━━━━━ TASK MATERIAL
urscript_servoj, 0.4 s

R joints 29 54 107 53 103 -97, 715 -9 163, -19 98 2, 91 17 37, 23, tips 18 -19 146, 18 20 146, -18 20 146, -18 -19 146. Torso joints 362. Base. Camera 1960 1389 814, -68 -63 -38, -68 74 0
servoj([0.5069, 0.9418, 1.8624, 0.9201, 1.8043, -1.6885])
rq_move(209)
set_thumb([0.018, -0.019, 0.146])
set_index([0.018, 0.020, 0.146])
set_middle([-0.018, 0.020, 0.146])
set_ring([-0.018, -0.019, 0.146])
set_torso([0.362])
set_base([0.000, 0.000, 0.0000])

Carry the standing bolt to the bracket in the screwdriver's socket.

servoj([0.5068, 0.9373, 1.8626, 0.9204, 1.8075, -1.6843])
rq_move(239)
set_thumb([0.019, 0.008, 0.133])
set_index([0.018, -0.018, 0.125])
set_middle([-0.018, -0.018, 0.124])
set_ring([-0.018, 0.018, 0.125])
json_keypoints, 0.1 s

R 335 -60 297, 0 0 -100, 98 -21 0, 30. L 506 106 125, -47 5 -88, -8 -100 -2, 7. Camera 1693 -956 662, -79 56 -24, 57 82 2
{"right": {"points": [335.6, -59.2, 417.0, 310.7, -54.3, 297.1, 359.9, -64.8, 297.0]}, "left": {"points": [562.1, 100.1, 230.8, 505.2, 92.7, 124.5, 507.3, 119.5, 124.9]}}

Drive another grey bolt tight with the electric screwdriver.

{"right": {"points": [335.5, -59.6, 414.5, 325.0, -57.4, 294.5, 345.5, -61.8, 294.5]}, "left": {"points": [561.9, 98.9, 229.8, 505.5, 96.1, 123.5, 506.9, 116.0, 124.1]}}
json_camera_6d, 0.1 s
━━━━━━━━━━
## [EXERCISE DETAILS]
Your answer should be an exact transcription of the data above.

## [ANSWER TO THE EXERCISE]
urscript_servoj, 0.4 s

R joints 29 54 107 53 103 -97, 715 -9 163, -19 98 2, 91 17 37, 23, tips 18 -19 146, 18 20 146, -18 20 146, -18 -19 146. Torso joints 362. Base. Camera 1960 1389 814, -68 -63 -38, -68 74 0
servoj([0.5069, 0.9418, 1.8624, 0.9201, 1.8043, -1.6885])
rq_move(209)
set_thumb([0.018, -0.019, 0.146])
set_index([0.018, 0.020, 0.146])
set_middle([-0.018, 0.020, 0.146])
set_ring([-0.018, -0.019, 0.146])
set_torso([0.362])
set_base([0.000, 0.000, 0.0000])

Carry the standing bolt to the bracket in the screwdriver's socket.

servoj([0.5068, 0.9373, 1.8626, 0.9204, 1.8075, -1.6843])
rq_move(239)
set_thumb([0.019, 0.008, 0.133])
set_index([0.018, -0.018, 0.125])
set_middle([-0.018, -0.018, 0.124])
set_ring([-0.018, 0.018, 0.125])
json_keypoints, 0.1 s

R 335 -60 297, 0 0 -100, 98 -21 0, 30. L 506 106 125, -47 5 -88, -8 -100 -2, 7. Camera 1693 -956 662, -79 56 -24, 57 82 2
{"right": {"points": [335.6, -59.2, 417.0, 310.7, -54.3, 297.1, 359.9, -64.8, 297.0]}, "left": {"points": [562.1, 100.1, 230.8, 505.2, 92.7, 124.5, 507.3, 119.5, 124.9]}}

Drive another grey bolt tight with the electric screwdriver.

{"right": {"points": [335.5, -59.6, 414.5, 325.0, -57.4, 294.5, 345.5, -61.8, 294.5]}, "left": {"points": [561.9, 98.9, 229.8, 505.5, 96.1, 123.5, 506.9, 116.0, 124.1]}}
json_camera_6d, 0.1 s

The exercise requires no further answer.